All Collins knows is this: She appreciates the chance to savor the race one more time. Because the Boston experience offers a sensory smorgasbord for runners competing for the first time – or their 14th.
“I love the little children on the course, who are so eager to offer an orange slice or a glass of water,” she said. “I love the bikers drinking their big plastic cups of beer. I love the music in Framingham, from the roof: The band playing their music.
“I even have an ambivalent relationship with the smells of the frying sausages, because it’s all part of it. I don’t eat sausages, but it’s come to be acquainted with getting to the finish line.”
One more time
Before the race begins, Collins gets a bit of good news from Hainer. Sort of. Maybe.

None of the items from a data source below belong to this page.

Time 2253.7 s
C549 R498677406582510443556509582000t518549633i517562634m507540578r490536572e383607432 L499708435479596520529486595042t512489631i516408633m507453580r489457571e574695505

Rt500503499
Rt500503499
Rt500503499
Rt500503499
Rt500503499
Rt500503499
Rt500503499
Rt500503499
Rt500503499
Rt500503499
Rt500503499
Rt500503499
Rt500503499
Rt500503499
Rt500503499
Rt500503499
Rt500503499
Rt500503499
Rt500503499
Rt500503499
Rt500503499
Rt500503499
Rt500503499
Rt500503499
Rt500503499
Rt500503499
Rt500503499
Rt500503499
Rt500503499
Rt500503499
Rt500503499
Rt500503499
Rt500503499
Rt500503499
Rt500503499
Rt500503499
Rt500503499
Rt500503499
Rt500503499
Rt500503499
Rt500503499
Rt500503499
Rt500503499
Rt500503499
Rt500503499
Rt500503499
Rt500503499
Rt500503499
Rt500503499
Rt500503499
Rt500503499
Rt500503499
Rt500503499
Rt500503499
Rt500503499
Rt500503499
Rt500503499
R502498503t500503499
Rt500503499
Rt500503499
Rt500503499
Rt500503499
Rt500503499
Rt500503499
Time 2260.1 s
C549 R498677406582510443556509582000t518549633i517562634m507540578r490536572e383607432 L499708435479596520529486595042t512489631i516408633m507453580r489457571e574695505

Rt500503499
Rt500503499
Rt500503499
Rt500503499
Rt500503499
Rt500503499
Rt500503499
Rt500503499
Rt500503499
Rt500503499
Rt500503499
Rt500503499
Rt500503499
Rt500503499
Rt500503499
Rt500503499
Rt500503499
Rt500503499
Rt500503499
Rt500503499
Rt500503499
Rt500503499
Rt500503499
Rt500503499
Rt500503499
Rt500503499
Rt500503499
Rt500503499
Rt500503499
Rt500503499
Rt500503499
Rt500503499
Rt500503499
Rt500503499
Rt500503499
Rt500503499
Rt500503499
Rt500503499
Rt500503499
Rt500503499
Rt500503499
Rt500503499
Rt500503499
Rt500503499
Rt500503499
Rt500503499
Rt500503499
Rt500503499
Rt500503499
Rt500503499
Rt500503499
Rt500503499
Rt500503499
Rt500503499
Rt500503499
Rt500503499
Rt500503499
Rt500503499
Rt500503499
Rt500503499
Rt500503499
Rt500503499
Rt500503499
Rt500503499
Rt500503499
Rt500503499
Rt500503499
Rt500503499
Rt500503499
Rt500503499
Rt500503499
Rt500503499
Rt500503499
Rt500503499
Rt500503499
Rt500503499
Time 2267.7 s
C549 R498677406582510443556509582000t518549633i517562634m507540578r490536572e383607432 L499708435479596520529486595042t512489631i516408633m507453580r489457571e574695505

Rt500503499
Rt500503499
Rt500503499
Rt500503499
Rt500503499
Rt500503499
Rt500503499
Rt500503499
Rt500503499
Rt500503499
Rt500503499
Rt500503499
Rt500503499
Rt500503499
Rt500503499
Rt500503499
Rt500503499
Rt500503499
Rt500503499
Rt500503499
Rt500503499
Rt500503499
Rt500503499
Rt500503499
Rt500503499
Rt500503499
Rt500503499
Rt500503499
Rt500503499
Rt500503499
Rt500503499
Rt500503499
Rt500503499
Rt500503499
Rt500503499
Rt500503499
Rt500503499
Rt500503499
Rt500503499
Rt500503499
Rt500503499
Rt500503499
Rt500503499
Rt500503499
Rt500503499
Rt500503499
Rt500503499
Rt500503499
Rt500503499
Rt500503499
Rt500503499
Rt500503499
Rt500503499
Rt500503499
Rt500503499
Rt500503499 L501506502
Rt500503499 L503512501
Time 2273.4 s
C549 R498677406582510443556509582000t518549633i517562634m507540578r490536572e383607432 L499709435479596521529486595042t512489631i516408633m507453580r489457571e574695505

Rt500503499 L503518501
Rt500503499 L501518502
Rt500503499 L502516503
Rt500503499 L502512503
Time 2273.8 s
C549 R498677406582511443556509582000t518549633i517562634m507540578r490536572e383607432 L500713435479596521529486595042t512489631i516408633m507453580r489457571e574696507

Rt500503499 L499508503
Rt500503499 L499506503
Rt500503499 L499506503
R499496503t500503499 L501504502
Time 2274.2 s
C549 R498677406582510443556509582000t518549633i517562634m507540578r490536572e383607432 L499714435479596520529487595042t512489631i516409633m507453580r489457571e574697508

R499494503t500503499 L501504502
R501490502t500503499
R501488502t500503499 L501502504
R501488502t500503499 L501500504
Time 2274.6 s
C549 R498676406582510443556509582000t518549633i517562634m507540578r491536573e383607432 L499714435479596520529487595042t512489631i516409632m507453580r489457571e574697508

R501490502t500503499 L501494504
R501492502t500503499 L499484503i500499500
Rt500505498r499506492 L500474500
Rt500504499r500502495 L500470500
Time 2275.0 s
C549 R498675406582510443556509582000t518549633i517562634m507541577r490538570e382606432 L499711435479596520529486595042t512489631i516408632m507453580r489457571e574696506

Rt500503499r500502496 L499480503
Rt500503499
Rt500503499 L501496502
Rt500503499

It turns out that the Boston Athletic Association may reconsider its qualifying times. It seems that older runners may not be given enough additional time to finish the race as they age. The result: Some experts say 70-year-old women are actually running 33 minutes “faster,” or closer to the physiologically perfect, to qualify for the race.
Collins greets the news enthusiastically.
But no matter what, she’ll keep running. And running marathons.
“I don’t go to the theater. I don’t go to cocktail parties. I don’t go to bars. I run,” she said. “It’s what I do.”
And on Monday, she didn’t want to do it alone. She wanted to do it with Theresa. And Jon. And Ruth. Especially Ruth.
As the noon starting time loomed, Collins reluctantly began the half-mile walk toward downtown Hopkinton and the starting line.
“OK. It’s time to go,” she said, seemingly more to convince herself than to say goodbye to others. She paused again. Took a deep breath. And brushed away some more tears.
“I want to soak it all up,” she said, softly, as thousands of other runners filed past.
Twenty minutes later, she gets to the starting line and finds her spot in a numbered “corral.”
“See you at the finish,” she said. “Ruth and I will be there.”
Postscript
Rene Collins’ Boston experience didn’t go exactly as she’d planned.
She didn’t see Hainer – who had planned to run seven miles with her – at their traditional Heartbreak Hill meeting spot.
And son Jon? She didn’t see him at mile 25, either.
But immediately after finishing in 4:53:17, she thought she had that figured out, too.
“I missed Jon. I missed Theresa. I only ran with my mother,” she said, walking gingerly through the finish chute.
“It was the way it was meant to be. That’s all.”